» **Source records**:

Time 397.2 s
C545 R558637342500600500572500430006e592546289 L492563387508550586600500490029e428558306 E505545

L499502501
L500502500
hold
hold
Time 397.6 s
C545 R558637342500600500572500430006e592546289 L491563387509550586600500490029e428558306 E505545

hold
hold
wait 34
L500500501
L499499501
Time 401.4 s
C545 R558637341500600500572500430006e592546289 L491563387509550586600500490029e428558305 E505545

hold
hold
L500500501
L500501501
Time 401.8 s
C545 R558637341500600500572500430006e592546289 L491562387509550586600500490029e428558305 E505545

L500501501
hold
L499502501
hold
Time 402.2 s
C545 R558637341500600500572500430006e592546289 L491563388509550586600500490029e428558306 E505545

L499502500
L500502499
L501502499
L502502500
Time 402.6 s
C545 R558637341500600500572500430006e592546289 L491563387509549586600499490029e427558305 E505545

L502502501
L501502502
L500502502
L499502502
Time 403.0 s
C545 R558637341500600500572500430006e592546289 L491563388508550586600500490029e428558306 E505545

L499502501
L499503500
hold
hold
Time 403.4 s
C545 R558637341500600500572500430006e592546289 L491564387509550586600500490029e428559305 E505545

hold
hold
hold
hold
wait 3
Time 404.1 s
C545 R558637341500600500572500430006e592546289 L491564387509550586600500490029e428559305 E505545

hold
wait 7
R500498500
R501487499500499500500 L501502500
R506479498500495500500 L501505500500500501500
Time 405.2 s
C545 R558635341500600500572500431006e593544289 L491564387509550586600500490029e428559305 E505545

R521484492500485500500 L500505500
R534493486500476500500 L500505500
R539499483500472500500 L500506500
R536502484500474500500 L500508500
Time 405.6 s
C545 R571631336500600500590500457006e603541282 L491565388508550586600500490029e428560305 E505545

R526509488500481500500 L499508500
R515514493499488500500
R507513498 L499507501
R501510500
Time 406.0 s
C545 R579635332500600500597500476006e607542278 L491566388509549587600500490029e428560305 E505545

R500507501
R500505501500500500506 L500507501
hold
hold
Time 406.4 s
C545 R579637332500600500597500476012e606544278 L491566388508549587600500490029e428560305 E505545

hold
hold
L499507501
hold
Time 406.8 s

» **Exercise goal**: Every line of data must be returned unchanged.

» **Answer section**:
Time 397.2 s
C545 R558637342500600500572500430006e592546289 L492563387508550586600500490029e428558306 E505545

L499502501
L500502500
hold
hold
Time 397.6 s
C545 R558637342500600500572500430006e592546289 L491563387509550586600500490029e428558306 E505545

hold
hold
wait 34
L500500501
L499499501
Time 401.4 s
C545 R558637341500600500572500430006e592546289 L491563387509550586600500490029e428558305 E505545

hold
hold
L500500501
L500501501
Time 401.8 s
C545 R558637341500600500572500430006e592546289 L491562387509550586600500490029e428558305 E505545

L500501501
hold
L499502501
hold
Time 402.2 s
C545 R558637341500600500572500430006e592546289 L491563388509550586600500490029e428558306 E505545

L499502500
L500502499
L501502499
L502502500
Time 402.6 s
C545 R558637341500600500572500430006e592546289 L491563387509549586600499490029e427558305 E505545

L502502501
L501502502
L500502502
L499502502
Time 403.0 s
C545 R558637341500600500572500430006e592546289 L491563388508550586600500490029e428558306 E505545

L499502501
L499503500
hold
hold
Time 403.4 s
C545 R558637341500600500572500430006e592546289 L491564387509550586600500490029e428559305 E505545

hold
hold
hold
hold
wait 3
Time 404.1 s
C545 R558637341500600500572500430006e592546289 L491564387509550586600500490029e428559305 E505545

hold
wait 7
R500498500
R501487499500499500500 L501502500
R506479498500495500500 L501505500500500501500
Time 405.2 s
C545 R558635341500600500572500431006e593544289 L491564387509550586600500490029e428559305 E505545

R521484492500485500500 L500505500
R534493486500476500500 L500505500
R539499483500472500500 L500506500
R536502484500474500500 L500508500
Time 405.6 s
C545 R571631336500600500590500457006e603541282 L491565388508550586600500490029e428560305 E505545

R526509488500481500500 L499508500
R515514493499488500500
R507513498 L499507501
R501510500
Time 406.0 s
C545 R579635332500600500597500476006e607542278 L491566388509549587600500490029e428560305 E505545

R500507501
R500505501500500500506 L500507501
hold
hold
Time 406.4 s
C545 R579637332500600500597500476012e606544278 L491566388508549587600500490029e428560305 E505545

hold
hold
L499507501
hold
Time 406.8 s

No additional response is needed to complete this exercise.